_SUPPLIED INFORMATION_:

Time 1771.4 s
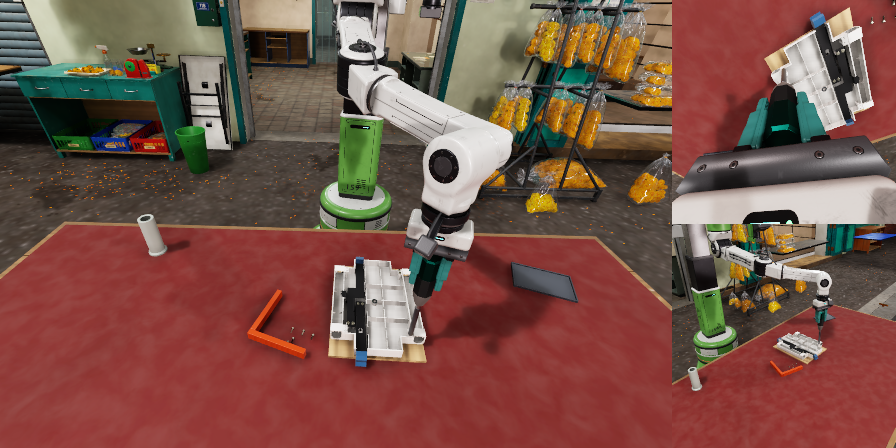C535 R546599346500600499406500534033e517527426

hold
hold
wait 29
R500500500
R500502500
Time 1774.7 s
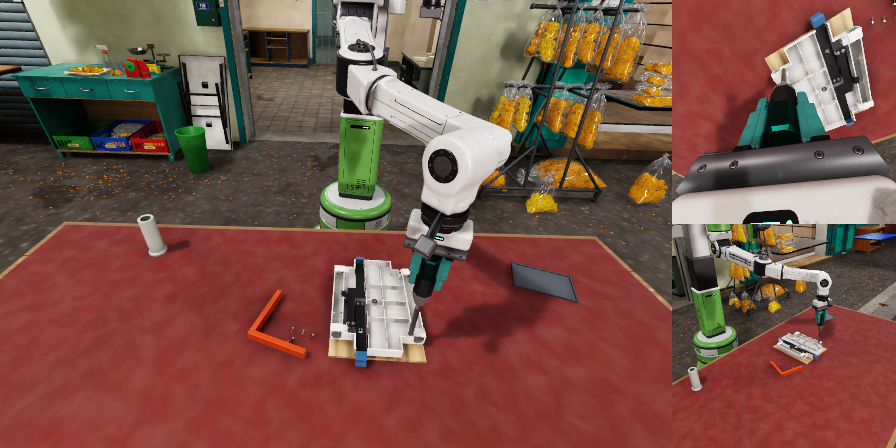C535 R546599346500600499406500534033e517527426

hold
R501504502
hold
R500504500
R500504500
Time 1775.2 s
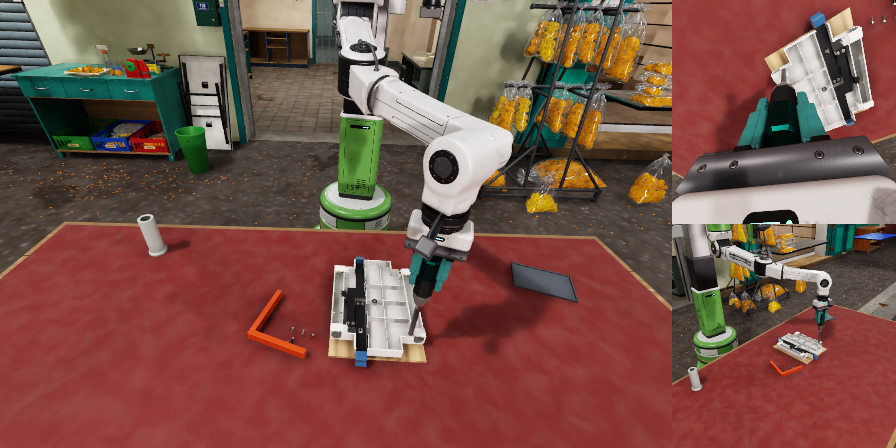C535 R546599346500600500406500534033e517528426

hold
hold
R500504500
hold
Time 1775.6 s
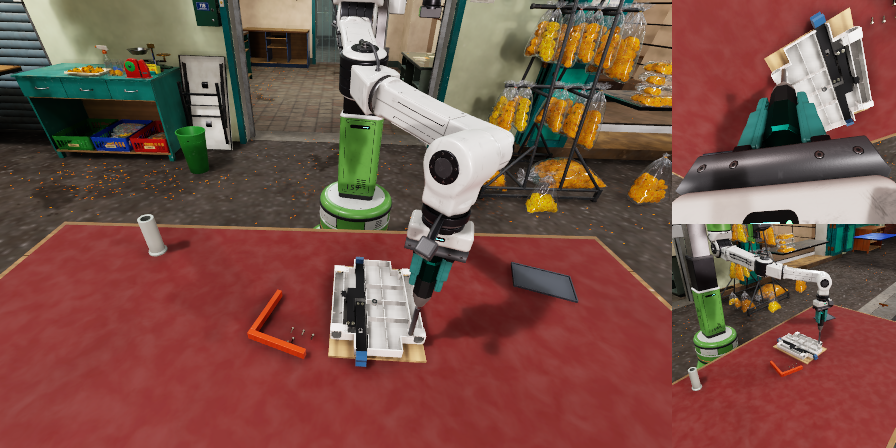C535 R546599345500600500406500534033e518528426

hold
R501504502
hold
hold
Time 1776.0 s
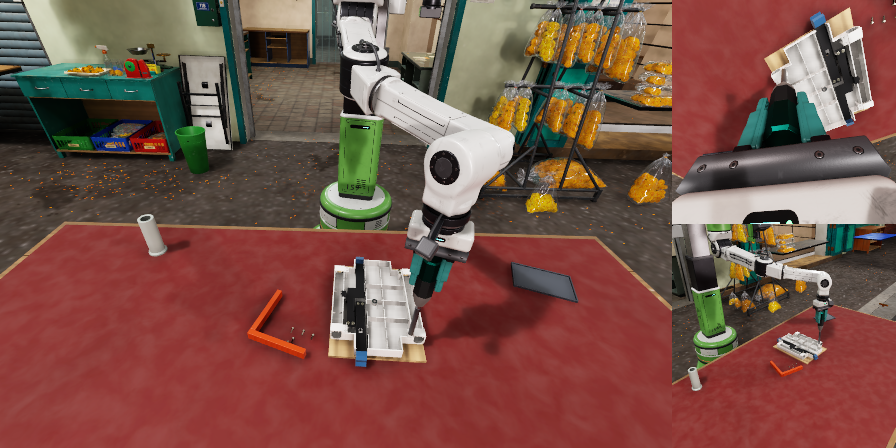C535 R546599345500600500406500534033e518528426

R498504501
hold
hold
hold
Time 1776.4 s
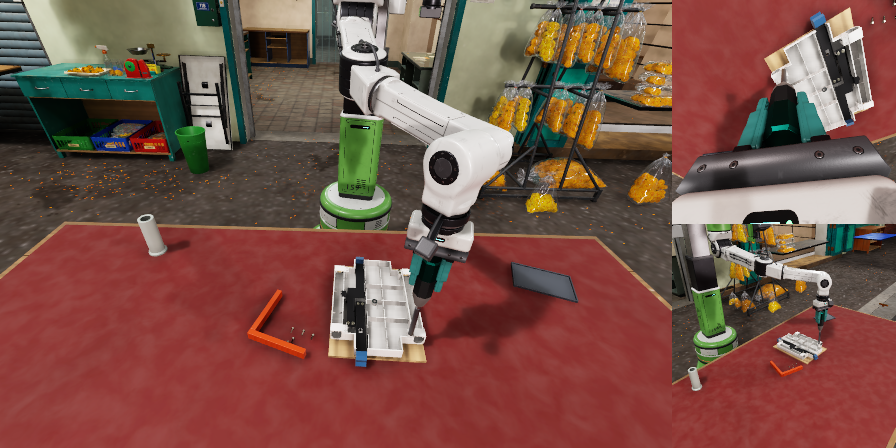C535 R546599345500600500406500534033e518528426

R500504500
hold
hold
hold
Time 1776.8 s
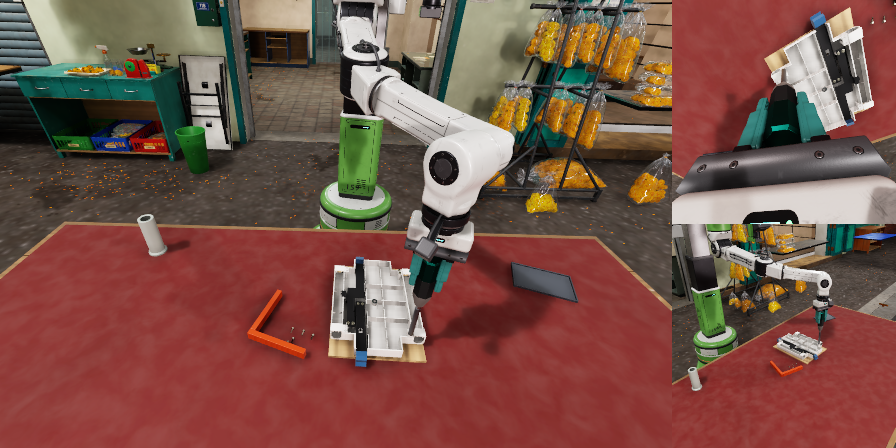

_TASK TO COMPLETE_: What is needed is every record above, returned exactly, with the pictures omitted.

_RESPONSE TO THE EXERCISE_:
Time 1771.4 s
C535 R546599346500600499406500534033e517527426

hold
hold
wait 29
R500500500
R500502500
Time 1774.7 s
C535 R546599346500600499406500534033e517527426

hold
R501504502
hold
R500504500
R500504500
Time 1775.2 s
C535 R546599346500600500406500534033e517528426

hold
hold
R500504500
hold
Time 1775.6 s
C535 R546599345500600500406500534033e518528426

hold
R501504502
hold
hold
Time 1776.0 s
C535 R546599345500600500406500534033e518528426

R498504501
hold
hold
hold
Time 1776.4 s
C535 R546599345500600500406500534033e518528426

R500504500
hold
hold
hold
Time 1776.8 s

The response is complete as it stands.